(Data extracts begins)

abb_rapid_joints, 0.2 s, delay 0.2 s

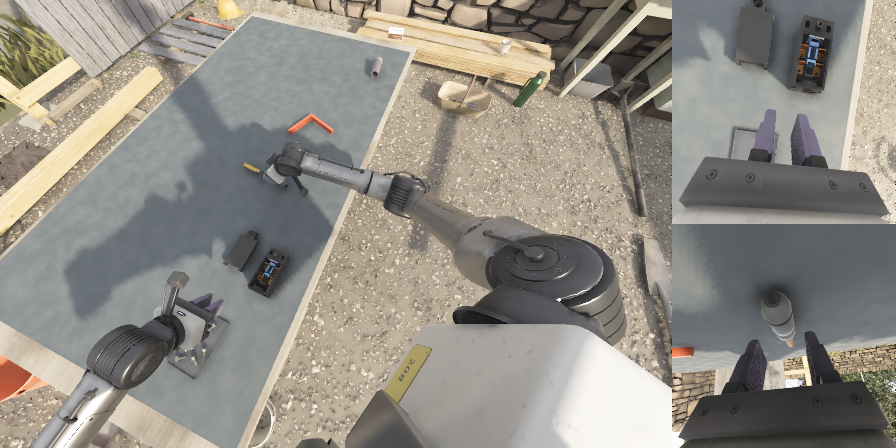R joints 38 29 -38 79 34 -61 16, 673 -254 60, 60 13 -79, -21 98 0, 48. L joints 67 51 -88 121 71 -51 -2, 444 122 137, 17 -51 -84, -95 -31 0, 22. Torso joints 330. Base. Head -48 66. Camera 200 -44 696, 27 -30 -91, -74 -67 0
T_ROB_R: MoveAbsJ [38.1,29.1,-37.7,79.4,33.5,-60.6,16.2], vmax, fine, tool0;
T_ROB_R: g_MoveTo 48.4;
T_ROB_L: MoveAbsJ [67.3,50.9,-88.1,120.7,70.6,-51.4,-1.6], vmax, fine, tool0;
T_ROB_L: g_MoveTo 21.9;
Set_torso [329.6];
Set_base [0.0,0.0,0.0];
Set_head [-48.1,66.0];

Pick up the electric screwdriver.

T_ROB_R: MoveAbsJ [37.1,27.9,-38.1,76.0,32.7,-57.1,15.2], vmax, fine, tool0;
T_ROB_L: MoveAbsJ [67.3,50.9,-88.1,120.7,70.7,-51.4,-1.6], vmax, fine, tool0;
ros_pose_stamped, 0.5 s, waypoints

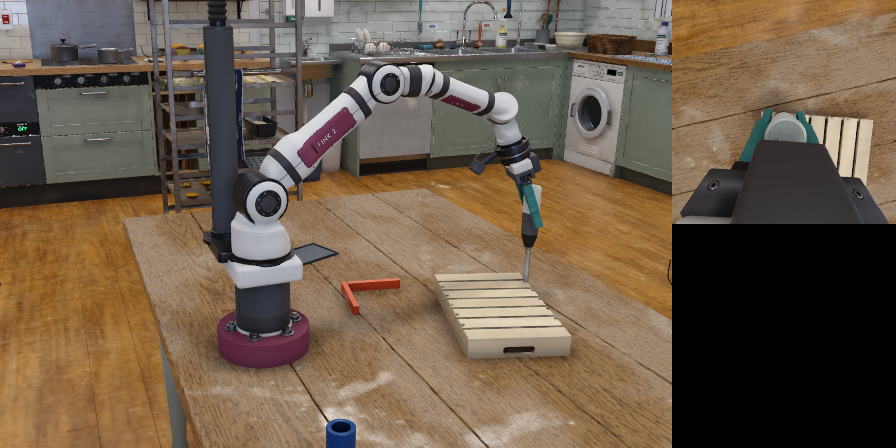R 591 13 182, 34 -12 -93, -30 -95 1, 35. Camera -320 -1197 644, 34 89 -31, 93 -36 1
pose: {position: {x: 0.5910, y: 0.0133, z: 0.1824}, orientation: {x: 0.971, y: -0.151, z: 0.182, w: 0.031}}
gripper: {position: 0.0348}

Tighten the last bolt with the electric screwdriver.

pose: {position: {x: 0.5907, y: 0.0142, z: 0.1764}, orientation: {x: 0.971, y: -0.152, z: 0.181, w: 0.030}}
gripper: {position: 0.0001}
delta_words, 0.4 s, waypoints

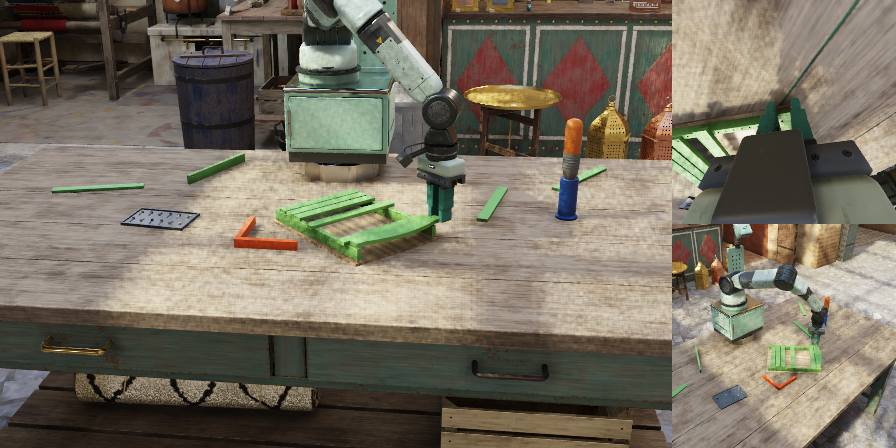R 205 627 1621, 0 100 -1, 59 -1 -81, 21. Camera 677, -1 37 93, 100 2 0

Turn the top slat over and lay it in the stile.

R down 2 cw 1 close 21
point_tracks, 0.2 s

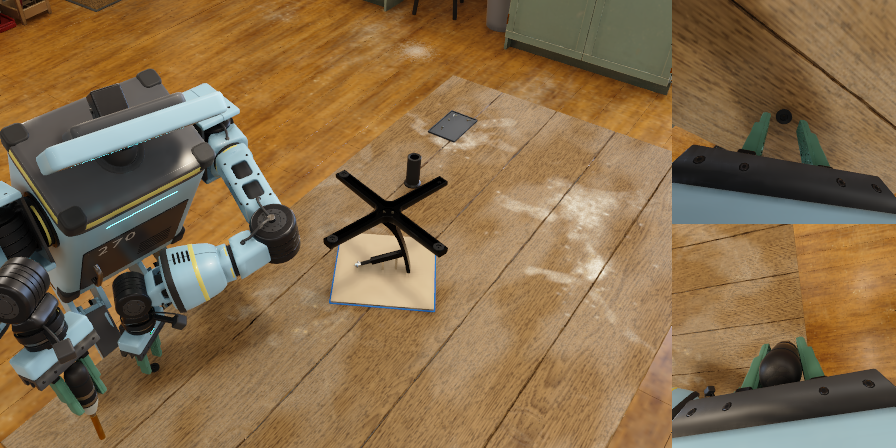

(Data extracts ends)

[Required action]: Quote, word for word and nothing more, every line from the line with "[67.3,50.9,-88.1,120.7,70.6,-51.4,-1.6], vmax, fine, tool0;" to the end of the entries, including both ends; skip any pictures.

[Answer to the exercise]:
T_ROB_L: MoveAbsJ [67.3,50.9,-88.1,120.7,70.6,-51.4,-1.6], vmax, fine, tool0;
T_ROB_L: g_MoveTo 21.9;
Set_torso [329.6];
Set_base [0.0,0.0,0.0];
Set_head [-48.1,66.0];

Pick up the electric screwdriver.

T_ROB_R: MoveAbsJ [37.1,27.9,-38.1,76.0,32.7,-57.1,15.2], vmax, fine, tool0;
T_ROB_L: MoveAbsJ [67.3,50.9,-88.1,120.7,70.7,-51.4,-1.6], vmax, fine, tool0;
ros_pose_stamped, 0.5 s, waypoints

R 591 13 182, 34 -12 -93, -30 -95 1, 35. Camera -320 -1197 644, 34 89 -31, 93 -36 1
pose: {position: {x: 0.5910, y: 0.0133, z: 0.1824}, orientation: {x: 0.971, y: -0.151, z: 0.182, w: 0.031}}
gripper: {position: 0.0348}

Tighten the last bolt with the electric screwdriver.

pose: {position: {x: 0.5907, y: 0.0142, z: 0.1764}, orientation: {x: 0.971, y: -0.152, z: 0.181, w: 0.030}}
gripper: {position: 0.0001}
delta_words, 0.4 s, waypoints

R 205 627 1621, 0 100 -1, 59 -1 -81, 21. Camera 677, -1 37 93, 100 2 0

Turn the top slat over and lay it in the stile.

R down 2 cw 1 close 21
point_tracks, 0.2 s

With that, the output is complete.